How do I find the row or column which contains the array-wide maximum value in a 2d numpy array?
5 Answers
You can use np.argmax along with np.unravel_index as in
x = np.random.random((5,5))
print np.unravel_index(np.argmax(x), x.shape)
2 Comments
np.argmax(np.max(x, axis=1)) is not comparable with this way in terms of performance; It is the fastest.If you only need one or the other:
np.argmax(np.max(x, axis=1))
for the column, and
np.argmax(np.max(x, axis=0))
for the row.
3 Comments
argmax doesn't return the array-wide maximum index, it only computes it across the axis. np.argmax(np.max(x, axis=1)) computes the the maximums for each row, across the columns. Not array wide.You can use np.where(x == np.max(x)).
For example:
>>> x = np.array([[1,2,3],[2,3,4],[1,3,1]])
>>> x
array([[1, 2, 3],
[2, 3, 4],
[1, 3, 1]])
>>> np.where(x == np.max(x))
(array([1]), array([2]))
The first value is the row number, the second number is the column number.
1 Comment
np.argmax just returns the index of the (first) largest element in the flattened array. So if you know the shape of your array (which you do), you can easily find the row / column indices:
A = np.array([5, 6, 1], [2, 0, 8], [4, 9, 3])
am = A.argmax()
c_idx = am % A.shape[1]
r_idx = am // A.shape[1]
Comments
You can use np.argmax() directly.
The example is copied from the official documentation.

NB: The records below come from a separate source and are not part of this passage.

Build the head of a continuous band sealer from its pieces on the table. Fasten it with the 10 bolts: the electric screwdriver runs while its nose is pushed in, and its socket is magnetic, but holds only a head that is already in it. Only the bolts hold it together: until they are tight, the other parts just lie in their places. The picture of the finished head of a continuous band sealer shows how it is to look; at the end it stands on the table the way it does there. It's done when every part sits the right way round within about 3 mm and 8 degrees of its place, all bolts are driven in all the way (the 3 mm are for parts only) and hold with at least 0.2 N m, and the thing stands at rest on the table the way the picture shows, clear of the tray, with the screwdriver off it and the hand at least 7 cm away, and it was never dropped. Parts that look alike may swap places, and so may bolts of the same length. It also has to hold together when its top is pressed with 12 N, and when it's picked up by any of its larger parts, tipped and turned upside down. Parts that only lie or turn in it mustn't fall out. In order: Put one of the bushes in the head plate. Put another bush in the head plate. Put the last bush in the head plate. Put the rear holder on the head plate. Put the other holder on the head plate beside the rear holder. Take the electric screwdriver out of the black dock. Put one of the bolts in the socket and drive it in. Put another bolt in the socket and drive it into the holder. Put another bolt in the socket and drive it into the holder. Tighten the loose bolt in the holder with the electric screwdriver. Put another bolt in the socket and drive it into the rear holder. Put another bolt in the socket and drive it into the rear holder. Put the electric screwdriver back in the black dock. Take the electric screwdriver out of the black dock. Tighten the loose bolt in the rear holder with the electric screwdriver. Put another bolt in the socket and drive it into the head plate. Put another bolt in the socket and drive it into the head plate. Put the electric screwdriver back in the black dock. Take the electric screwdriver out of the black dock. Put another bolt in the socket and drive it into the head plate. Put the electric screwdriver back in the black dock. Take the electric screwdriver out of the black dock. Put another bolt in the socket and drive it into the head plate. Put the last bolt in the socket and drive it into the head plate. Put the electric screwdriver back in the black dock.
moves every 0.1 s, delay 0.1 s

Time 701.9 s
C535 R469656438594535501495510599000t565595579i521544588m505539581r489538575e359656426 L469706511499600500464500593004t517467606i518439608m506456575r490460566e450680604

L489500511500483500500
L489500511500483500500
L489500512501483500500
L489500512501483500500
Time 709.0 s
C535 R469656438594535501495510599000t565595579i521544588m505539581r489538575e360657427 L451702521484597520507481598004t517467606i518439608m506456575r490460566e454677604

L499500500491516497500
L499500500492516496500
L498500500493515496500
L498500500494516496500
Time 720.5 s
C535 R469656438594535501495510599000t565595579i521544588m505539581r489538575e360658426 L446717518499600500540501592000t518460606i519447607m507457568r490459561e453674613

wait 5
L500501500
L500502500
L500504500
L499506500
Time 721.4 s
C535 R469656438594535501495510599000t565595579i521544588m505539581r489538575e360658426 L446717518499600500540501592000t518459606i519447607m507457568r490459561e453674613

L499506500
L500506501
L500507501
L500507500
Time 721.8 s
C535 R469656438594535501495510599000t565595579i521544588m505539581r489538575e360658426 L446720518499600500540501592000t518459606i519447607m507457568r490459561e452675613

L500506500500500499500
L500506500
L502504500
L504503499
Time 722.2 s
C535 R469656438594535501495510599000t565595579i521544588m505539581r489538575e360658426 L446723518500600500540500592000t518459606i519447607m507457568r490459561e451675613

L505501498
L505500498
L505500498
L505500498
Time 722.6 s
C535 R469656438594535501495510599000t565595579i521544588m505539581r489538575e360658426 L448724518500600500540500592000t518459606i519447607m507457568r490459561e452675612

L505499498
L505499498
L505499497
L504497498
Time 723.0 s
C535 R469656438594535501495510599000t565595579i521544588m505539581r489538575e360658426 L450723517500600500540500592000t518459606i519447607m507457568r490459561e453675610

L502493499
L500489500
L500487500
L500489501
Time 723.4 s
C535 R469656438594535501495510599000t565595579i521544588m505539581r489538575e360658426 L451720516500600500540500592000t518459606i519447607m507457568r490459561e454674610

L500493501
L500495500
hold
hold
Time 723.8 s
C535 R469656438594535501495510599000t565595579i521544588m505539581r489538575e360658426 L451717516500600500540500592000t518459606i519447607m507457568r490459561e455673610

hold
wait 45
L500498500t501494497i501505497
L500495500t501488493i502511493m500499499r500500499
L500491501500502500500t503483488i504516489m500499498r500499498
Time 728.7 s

>>> a = np.arange(6).reshape(2,3) + 10
>>> a
array([[10, 11, 12],
[13, 14, 15]])
>>> np.argmax(a)
5
>>> np.argmax(a, axis=0)
array([1, 1, 1])
>>> np.argmax(a, axis=1)
array([2, 2])
axis = 0 is to find the max in each column while axis = 1 is to find the max in each row. The returns is the column/row indices.